I’m not necessarily talking about those teenagers I saw when I say this, but the sense of dehumanization I see in the ultra-wealthy is quite disturbing. They don’t treat and see humans as humans. I’m not sure if they even see themselves as a human.

Online, the wave of class consciousness I’ve seen, and the paragraphs and paragraphs of people venting there horrible experiences with health insurance companies is so surreal. From now on, in political arguments, left vs. right, how about we always start here. From here on out let us start with our thoughts and feelings about the killing of the United Healthcare CEO, and why we all unanimously didn’t care and still don’t.

Luigi Mangione #

I want to talk about Luigi Mangione. After I read all the information people have found online about him, I’ve concluded that he is 100% a sane person. In fact, he is a model citizen. High school valedictorian, Ivy League graduate, CS major, dedicated to personal development and working out, described as an articulate and compassionate person who founded and held a bookclub.
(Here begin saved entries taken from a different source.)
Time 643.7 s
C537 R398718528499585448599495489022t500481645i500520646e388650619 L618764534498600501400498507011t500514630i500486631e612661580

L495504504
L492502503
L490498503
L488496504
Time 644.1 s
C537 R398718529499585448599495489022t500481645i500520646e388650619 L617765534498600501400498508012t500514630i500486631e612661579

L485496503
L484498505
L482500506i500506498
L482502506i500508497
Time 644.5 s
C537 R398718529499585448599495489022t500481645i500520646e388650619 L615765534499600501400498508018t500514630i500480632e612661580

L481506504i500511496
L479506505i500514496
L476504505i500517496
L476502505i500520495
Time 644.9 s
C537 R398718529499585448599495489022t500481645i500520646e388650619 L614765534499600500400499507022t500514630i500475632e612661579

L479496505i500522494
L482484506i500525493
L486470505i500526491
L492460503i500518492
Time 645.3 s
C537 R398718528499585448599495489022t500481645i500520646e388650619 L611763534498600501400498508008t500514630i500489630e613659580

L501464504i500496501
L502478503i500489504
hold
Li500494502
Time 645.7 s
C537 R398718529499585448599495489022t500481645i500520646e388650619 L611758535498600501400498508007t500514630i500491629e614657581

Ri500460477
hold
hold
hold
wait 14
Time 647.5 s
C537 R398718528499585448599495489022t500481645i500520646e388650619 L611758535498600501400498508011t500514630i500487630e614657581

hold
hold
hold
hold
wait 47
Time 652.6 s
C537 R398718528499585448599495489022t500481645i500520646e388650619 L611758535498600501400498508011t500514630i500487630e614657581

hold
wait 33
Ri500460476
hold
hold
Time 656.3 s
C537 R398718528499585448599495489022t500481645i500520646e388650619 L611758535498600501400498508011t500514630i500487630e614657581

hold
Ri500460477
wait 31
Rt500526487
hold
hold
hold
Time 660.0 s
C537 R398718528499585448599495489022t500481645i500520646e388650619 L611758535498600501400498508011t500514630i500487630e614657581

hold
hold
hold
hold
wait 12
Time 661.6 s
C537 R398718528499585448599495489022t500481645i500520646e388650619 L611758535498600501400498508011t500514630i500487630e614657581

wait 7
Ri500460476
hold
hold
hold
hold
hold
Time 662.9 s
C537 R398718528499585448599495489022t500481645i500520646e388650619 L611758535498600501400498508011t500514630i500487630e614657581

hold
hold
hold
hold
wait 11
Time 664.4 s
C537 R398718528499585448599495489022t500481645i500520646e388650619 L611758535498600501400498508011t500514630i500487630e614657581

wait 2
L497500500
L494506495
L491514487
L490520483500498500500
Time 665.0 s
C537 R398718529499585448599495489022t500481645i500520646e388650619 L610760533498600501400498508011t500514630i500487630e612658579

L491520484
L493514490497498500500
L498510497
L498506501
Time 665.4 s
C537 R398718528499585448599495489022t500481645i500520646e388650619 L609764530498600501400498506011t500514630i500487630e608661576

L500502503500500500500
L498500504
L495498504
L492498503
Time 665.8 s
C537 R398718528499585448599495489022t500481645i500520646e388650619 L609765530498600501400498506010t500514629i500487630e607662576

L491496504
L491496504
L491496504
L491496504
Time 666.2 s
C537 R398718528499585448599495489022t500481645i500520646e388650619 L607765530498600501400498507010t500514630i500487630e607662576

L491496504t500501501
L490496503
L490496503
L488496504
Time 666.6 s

Whether he killed this CEO or not, his social profile conveys a lot of valid thoughts and convictions that can be backed up by factual data and well-acclaimed allegorical literature. He appears to have struggled with extreme backpain that’s dramatically changed the course of his life and left him in shambles.

A huge problem with our society’s laws, with our human perception, is the idea of when things happen directly and indirectly. I’m going to get long-winded here, but bear with me because some people don’t actually understand this.


Whoever actually killed this CEO, did this directly. By that I mean someone took out a gun and shot him until he was dead. There is 100% undeniable proof of this from camera footage showing the assault and death.

We call this murder. As humans, when we socialize and survive together, we don’t tolerate that. We’ve agreed for obvious reasons that killing each other is not good. For moral reasons, logical reasons, obvious reasons right? Society and everyone in it agrees that we don’t like murder, and we don’t tolerate the act and the people who do it.

However when the murdering happens, but isn’t able to be measured in a tangible way, all of the sudden murdering is fine.

It’s okay. It’s allowed. It’s expected.

All of the sudden when you and your loved ones are denied life saving treatments (if you can even afford health insurance) because of a new A.I.’s determination, well that’s fine. That’s actually great for business.

Its business as usual. UHC is a multi-billion dollar company because what it does is “legal” under the current laws we have.

We can’t measure how many people a health insurance company is killing because in the eyes of the laws we currently have, denying claims just means they’re not giving you money this time around. (Even though this is what we are paying them every month for.)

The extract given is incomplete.